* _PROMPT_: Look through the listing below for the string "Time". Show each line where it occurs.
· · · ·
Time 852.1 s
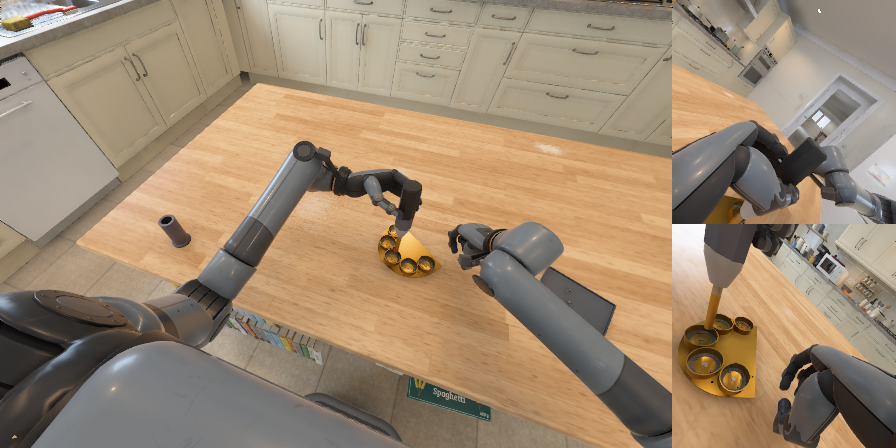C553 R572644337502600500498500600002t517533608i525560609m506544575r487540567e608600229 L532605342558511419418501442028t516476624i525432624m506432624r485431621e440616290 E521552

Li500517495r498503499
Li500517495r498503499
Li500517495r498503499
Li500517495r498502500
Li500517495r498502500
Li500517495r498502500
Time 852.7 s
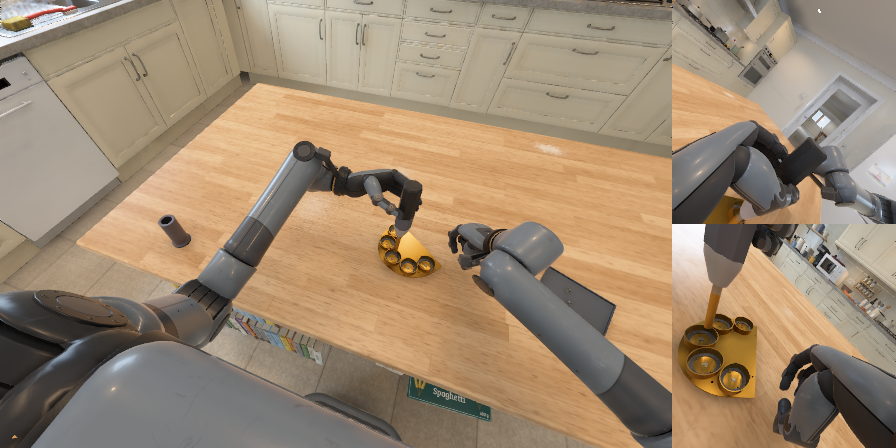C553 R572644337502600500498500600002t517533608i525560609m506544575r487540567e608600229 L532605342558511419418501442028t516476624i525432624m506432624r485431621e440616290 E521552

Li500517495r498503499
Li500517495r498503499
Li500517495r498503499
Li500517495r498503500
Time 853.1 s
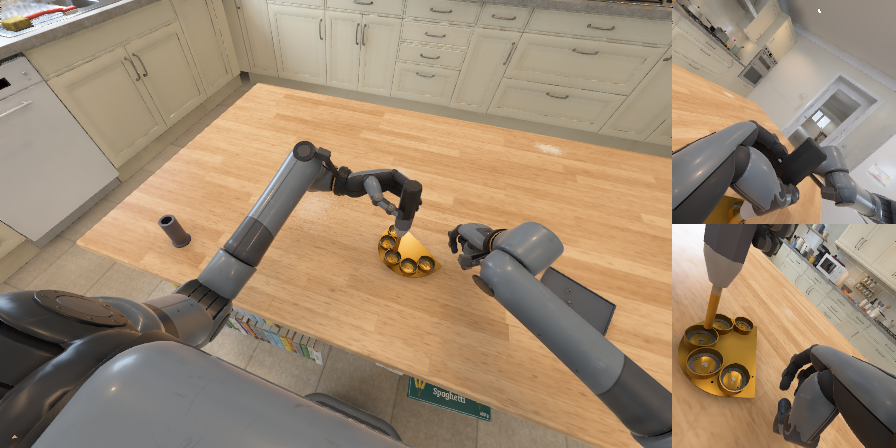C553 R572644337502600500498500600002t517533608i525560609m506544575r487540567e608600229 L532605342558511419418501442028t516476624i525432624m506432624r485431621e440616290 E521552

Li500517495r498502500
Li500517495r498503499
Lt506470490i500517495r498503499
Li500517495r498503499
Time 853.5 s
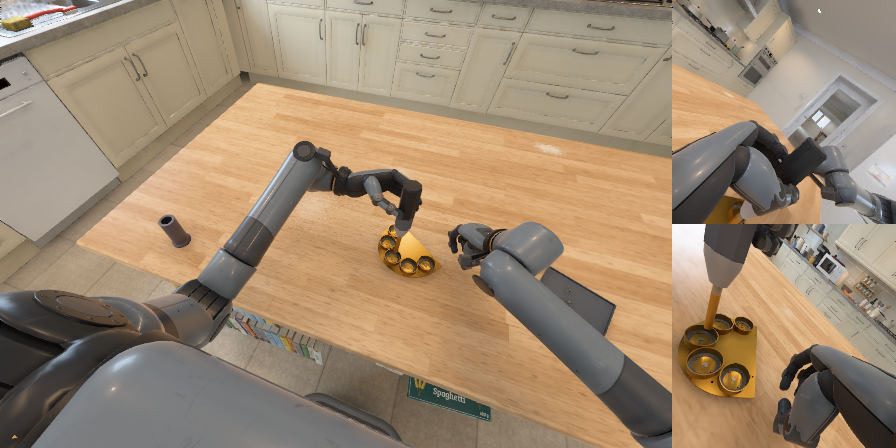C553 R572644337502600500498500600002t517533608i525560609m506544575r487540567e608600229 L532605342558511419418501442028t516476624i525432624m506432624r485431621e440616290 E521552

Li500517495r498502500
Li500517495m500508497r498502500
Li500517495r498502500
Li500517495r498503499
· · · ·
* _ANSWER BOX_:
Time 852.1 s
Time 852.7 s
Time 853.1 s
Time 853.5 s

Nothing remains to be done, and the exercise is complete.